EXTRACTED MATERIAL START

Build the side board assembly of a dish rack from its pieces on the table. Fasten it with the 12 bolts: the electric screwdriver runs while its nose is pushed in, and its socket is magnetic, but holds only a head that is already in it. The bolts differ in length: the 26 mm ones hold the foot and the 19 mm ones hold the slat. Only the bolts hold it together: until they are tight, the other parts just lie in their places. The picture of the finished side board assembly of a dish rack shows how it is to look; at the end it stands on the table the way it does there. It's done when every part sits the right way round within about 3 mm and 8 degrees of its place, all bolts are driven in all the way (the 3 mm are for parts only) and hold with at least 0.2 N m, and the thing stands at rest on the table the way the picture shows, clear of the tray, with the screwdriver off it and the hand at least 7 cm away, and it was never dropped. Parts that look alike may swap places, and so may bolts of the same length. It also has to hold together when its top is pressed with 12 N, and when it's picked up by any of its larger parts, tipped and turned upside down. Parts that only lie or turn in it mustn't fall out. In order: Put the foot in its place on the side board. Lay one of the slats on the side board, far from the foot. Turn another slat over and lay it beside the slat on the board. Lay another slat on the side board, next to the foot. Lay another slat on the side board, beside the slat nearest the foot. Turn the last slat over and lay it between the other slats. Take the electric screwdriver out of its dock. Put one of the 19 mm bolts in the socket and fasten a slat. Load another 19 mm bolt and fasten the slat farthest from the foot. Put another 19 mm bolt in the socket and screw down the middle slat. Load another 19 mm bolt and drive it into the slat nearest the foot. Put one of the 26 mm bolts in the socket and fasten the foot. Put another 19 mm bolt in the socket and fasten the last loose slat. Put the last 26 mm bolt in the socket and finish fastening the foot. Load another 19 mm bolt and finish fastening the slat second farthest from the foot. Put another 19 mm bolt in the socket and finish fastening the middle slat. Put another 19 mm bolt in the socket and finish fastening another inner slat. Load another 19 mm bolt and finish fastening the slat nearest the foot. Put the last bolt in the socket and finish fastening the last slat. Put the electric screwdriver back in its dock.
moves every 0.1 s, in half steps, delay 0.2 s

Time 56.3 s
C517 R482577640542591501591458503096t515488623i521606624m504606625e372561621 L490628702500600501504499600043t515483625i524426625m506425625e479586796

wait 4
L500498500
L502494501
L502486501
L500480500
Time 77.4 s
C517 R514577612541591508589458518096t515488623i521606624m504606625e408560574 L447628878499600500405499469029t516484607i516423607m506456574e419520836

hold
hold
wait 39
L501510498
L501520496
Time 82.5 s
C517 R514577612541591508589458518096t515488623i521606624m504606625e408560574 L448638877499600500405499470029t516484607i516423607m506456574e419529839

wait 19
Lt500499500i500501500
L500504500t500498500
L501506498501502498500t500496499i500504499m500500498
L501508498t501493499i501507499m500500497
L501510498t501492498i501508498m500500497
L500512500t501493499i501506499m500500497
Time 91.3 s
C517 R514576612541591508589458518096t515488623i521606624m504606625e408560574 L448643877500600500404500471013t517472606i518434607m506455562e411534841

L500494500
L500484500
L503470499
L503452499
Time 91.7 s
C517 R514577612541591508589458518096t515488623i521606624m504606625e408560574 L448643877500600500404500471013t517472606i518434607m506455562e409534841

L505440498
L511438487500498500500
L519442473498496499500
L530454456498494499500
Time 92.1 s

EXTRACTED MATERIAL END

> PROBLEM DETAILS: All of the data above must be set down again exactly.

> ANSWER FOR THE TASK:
Build the side board assembly of a dish rack from its pieces on the table. Fasten it with the 12 bolts: the electric screwdriver runs while its nose is pushed in, and its socket is magnetic, but holds only a head that is already in it. The bolts differ in length: the 26 mm ones hold the foot and the 19 mm ones hold the slat. Only the bolts hold it together: until they are tight, the other parts just lie in their places. The picture of the finished side board assembly of a dish rack shows how it is to look; at the end it stands on the table the way it does there. It's done when every part sits the right way round within about 3 mm and 8 degrees of its place, all bolts are driven in all the way (the 3 mm are for parts only) and hold with at least 0.2 N m, and the thing stands at rest on the table the way the picture shows, clear of the tray, with the screwdriver off it and the hand at least 7 cm away, and it was never dropped. Parts that look alike may swap places, and so may bolts of the same length. It also has to hold together when its top is pressed with 12 N, and when it's picked up by any of its larger parts, tipped and turned upside down. Parts that only lie or turn in it mustn't fall out. In order: Put the foot in its place on the side board. Lay one of the slats on the side board, far from the foot. Turn another slat over and lay it beside the slat on the board. Lay another slat on the side board, next to the foot. Lay another slat on the side board, beside the slat nearest the foot. Turn the last slat over and lay it between the other slats. Take the electric screwdriver out of its dock. Put one of the 19 mm bolts in the socket and fasten a slat. Load another 19 mm bolt and fasten the slat farthest from the foot. Put another 19 mm bolt in the socket and screw down the middle slat. Load another 19 mm bolt and drive it into the slat nearest the foot. Put one of the 26 mm bolts in the socket and fasten the foot. Put another 19 mm bolt in the socket and fasten the last loose slat. Put the last 26 mm bolt in the socket and finish fastening the foot. Load another 19 mm bolt and finish fastening the slat second farthest from the foot. Put another 19 mm bolt in the socket and finish fastening the middle slat. Put another 19 mm bolt in the socket and finish fastening another inner slat. Load another 19 mm bolt and finish fastening the slat nearest the foot. Put the last bolt in the socket and finish fastening the last slat. Put the electric screwdriver back in its dock.
moves every 0.1 s, in half steps, delay 0.2 s

Time 56.3 s
C517 R482577640542591501591458503096t515488623i521606624m504606625e372561621 L490628702500600501504499600043t515483625i524426625m506425625e479586796

wait 4
L500498500
L502494501
L502486501
L500480500
Time 77.4 s
C517 R514577612541591508589458518096t515488623i521606624m504606625e408560574 L447628878499600500405499469029t516484607i516423607m506456574e419520836

hold
hold
wait 39
L501510498
L501520496
Time 82.5 s
C517 R514577612541591508589458518096t515488623i521606624m504606625e408560574 L448638877499600500405499470029t516484607i516423607m506456574e419529839

wait 19
Lt500499500i500501500
L500504500t500498500
L501506498501502498500t500496499i500504499m500500498
L501508498t501493499i501507499m500500497
L501510498t501492498i501508498m500500497
L500512500t501493499i501506499m500500497
Time 91.3 s
C517 R514576612541591508589458518096t515488623i521606624m504606625e408560574 L448643877500600500404500471013t517472606i518434607m506455562e411534841

L500494500
L500484500
L503470499
L503452499
Time 91.7 s
C517 R514577612541591508589458518096t515488623i521606624m504606625e408560574 L448643877500600500404500471013t517472606i518434607m506455562e409534841

L505440498
L511438487500498500500
L519442473498496499500
L530454456498494499500
Time 92.1 s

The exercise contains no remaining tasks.